Using Global Variables or Function-"static" Variables
It is a good idea to avoid global variables or static variables inside functions; at least those that are not constant. This is because using such variables interferes with multithreading, re-entrancy and prohibits instantiation. If you need to use several common variables, then define an environment struct or class and pass a pointer to it to each of the functions.
Declaring all variables at the top (Pre-declarations)

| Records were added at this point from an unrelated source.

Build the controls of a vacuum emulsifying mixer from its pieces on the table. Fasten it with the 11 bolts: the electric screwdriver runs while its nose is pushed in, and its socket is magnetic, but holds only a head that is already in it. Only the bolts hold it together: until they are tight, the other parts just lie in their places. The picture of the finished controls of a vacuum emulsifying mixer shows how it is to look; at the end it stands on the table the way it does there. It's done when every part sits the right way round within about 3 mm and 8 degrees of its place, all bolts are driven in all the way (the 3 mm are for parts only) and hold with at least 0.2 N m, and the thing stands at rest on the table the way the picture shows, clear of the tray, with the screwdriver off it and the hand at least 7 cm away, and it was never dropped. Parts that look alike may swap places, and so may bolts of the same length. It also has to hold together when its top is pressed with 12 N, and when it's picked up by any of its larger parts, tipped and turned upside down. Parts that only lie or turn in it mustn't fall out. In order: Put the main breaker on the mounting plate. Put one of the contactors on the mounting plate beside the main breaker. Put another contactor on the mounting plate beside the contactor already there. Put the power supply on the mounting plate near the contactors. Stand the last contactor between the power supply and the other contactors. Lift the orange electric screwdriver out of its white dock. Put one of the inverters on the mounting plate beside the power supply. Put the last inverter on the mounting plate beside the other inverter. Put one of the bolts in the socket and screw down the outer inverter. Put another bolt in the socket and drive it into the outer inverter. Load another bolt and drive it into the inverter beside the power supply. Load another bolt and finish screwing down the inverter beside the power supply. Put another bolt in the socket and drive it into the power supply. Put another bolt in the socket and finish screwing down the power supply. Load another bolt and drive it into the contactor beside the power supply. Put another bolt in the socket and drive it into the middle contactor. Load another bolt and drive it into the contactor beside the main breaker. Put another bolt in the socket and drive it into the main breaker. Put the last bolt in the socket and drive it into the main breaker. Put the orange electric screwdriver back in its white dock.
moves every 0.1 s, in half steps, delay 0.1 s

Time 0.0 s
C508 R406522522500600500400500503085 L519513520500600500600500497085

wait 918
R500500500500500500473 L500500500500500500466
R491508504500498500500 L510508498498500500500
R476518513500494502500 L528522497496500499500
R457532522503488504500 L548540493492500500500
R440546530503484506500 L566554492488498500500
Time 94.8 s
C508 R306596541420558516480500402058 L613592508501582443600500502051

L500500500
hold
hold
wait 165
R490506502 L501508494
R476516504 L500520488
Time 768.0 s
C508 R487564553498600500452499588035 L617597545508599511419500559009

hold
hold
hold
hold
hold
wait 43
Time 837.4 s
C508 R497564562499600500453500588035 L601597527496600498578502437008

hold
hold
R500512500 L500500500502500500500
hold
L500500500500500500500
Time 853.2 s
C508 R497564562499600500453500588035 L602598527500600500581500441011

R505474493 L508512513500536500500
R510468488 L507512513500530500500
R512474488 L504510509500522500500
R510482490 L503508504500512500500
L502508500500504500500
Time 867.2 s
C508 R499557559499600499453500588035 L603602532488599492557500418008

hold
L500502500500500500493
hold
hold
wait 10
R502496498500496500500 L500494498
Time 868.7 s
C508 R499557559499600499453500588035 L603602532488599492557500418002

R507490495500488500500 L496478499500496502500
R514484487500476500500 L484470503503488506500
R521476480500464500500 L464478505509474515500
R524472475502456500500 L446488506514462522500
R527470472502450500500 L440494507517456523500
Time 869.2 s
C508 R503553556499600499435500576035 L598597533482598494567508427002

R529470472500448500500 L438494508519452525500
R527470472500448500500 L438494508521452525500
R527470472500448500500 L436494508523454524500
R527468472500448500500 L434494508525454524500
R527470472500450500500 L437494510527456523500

If you are writing C++ or C starting from the C99 standard onwards (which isn’t supported by some non-standard-compliant compilers such as Microsoft’s Visual C++), then you should avoid declaring all the variables at the top of the program or the subroutine (a practice that is referred to as “pre-declaration”) and instead declare them when they are needed and with an immediate initialisation/definition using the =
operator.
E.g:
# Bad code int main(int argc, char * argv[]) { const char * name; int i; name = "Rupert"; for (i=1 ; i<=10 ; i++) { printf ("Hello %s - No. %d!\n", name, i); } return 0; }
Should be replaced with:
int main(int argc, char * argv[]) { const char * const name = "Rupert"; for (int i=1 ; i<=10 ; i++) { printf ("Hello %s - No. %d!\n", name, i); } return 0; }
Trailing Whitespace
With many editors, it can be common to write new code or modify existing one, so that some lines will contain trailing whitespace, such as spaces (ASCII 32 or 0x20) or tabs characters. These trailing spaces normally do not cause much harm, but they are not needed, harm the code’s consistency, may undermine analysis by patching/diffing and version control tools. Furthermore, they usually can be eliminated easily without harm.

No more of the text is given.